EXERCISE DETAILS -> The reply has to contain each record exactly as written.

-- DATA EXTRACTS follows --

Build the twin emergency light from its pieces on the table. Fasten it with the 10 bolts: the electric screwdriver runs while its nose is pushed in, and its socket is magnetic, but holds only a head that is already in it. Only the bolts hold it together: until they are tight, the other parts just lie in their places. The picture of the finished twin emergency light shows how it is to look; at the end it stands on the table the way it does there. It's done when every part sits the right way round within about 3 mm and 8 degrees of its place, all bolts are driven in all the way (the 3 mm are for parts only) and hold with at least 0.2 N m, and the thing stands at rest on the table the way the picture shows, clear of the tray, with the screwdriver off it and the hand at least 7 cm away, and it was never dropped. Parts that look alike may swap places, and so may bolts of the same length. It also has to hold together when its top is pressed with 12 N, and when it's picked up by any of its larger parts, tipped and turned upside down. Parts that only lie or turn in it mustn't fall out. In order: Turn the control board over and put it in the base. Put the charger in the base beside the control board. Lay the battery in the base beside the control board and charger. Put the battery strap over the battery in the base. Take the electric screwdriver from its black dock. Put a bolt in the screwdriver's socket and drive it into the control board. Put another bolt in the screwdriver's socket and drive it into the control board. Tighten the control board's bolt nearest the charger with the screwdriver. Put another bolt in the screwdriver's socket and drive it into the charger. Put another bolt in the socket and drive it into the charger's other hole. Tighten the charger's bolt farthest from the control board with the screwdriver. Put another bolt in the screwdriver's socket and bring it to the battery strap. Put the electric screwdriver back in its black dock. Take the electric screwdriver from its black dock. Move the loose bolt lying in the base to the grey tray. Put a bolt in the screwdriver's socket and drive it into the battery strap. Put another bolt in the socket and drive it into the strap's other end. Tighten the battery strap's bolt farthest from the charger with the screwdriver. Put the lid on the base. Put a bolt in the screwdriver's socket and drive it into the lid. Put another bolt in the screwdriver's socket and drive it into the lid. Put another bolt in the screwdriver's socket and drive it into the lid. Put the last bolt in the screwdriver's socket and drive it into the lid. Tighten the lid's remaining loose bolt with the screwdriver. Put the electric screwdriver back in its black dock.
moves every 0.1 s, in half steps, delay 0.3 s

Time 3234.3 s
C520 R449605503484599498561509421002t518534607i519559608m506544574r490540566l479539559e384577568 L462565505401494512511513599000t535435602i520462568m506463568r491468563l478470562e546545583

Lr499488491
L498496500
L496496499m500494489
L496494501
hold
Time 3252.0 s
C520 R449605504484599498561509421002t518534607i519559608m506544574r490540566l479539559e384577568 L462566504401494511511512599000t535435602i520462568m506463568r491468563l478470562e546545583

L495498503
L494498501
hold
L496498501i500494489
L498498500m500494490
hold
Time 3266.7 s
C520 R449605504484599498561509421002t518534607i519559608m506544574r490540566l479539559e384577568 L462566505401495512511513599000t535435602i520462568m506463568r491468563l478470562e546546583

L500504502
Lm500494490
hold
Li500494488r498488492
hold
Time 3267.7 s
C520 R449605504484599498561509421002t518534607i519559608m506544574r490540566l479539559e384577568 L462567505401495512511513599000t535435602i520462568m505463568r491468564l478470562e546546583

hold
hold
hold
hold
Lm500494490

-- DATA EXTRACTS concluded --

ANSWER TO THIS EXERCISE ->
Build the twin emergency light from its pieces on the table. Fasten it with the 10 bolts: the electric screwdriver runs while its nose is pushed in, and its socket is magnetic, but holds only a head that is already in it. Only the bolts hold it together: until they are tight, the other parts just lie in their places. The picture of the finished twin emergency light shows how it is to look; at the end it stands on the table the way it does there. It's done when every part sits the right way round within about 3 mm and 8 degrees of its place, all bolts are driven in all the way (the 3 mm are for parts only) and hold with at least 0.2 N m, and the thing stands at rest on the table the way the picture shows, clear of the tray, with the screwdriver off it and the hand at least 7 cm away, and it was never dropped. Parts that look alike may swap places, and so may bolts of the same length. It also has to hold together when its top is pressed with 12 N, and when it's picked up by any of its larger parts, tipped and turned upside down. Parts that only lie or turn in it mustn't fall out. In order: Turn the control board over and put it in the base. Put the charger in the base beside the control board. Lay the battery in the base beside the control board and charger. Put the battery strap over the battery in the base. Take the electric screwdriver from its black dock. Put a bolt in the screwdriver's socket and drive it into the control board. Put another bolt in the screwdriver's socket and drive it into the control board. Tighten the control board's bolt nearest the charger with the screwdriver. Put another bolt in the screwdriver's socket and drive it into the charger. Put another bolt in the socket and drive it into the charger's other hole. Tighten the charger's bolt farthest from the control board with the screwdriver. Put another bolt in the screwdriver's socket and bring it to the battery strap. Put the electric screwdriver back in its black dock. Take the electric screwdriver from its black dock. Move the loose bolt lying in the base to the grey tray. Put a bolt in the screwdriver's socket and drive it into the battery strap. Put another bolt in the socket and drive it into the strap's other end. Tighten the battery strap's bolt farthest from the charger with the screwdriver. Put the lid on the base. Put a bolt in the screwdriver's socket and drive it into the lid. Put another bolt in the screwdriver's socket and drive it into the lid. Put another bolt in the screwdriver's socket and drive it into the lid. Put the last bolt in the screwdriver's socket and drive it into the lid. Tighten the lid's remaining loose bolt with the screwdriver. Put the electric screwdriver back in its black dock.
moves every 0.1 s, in half steps, delay 0.3 s

Time 3234.3 s
C520 R449605503484599498561509421002t518534607i519559608m506544574r490540566l479539559e384577568 L462565505401494512511513599000t535435602i520462568m506463568r491468563l478470562e546545583

Lr499488491
L498496500
L496496499m500494489
L496494501
hold
Time 3252.0 s
C520 R449605504484599498561509421002t518534607i519559608m506544574r490540566l479539559e384577568 L462566504401494511511512599000t535435602i520462568m506463568r491468563l478470562e546545583

L495498503
L494498501
hold
L496498501i500494489
L498498500m500494490
hold
Time 3266.7 s
C520 R449605504484599498561509421002t518534607i519559608m506544574r490540566l479539559e384577568 L462566505401495512511513599000t535435602i520462568m506463568r491468563l478470562e546546583

L500504502
Lm500494490
hold
Li500494488r498488492
hold
Time 3267.7 s
C520 R449605504484599498561509421002t518534607i519559608m506544574r490540566l479539559e384577568 L462567505401495512511513599000t535435602i520462568m505463568r491468564l478470562e546546583

hold
hold
hold
hold
Lm500494490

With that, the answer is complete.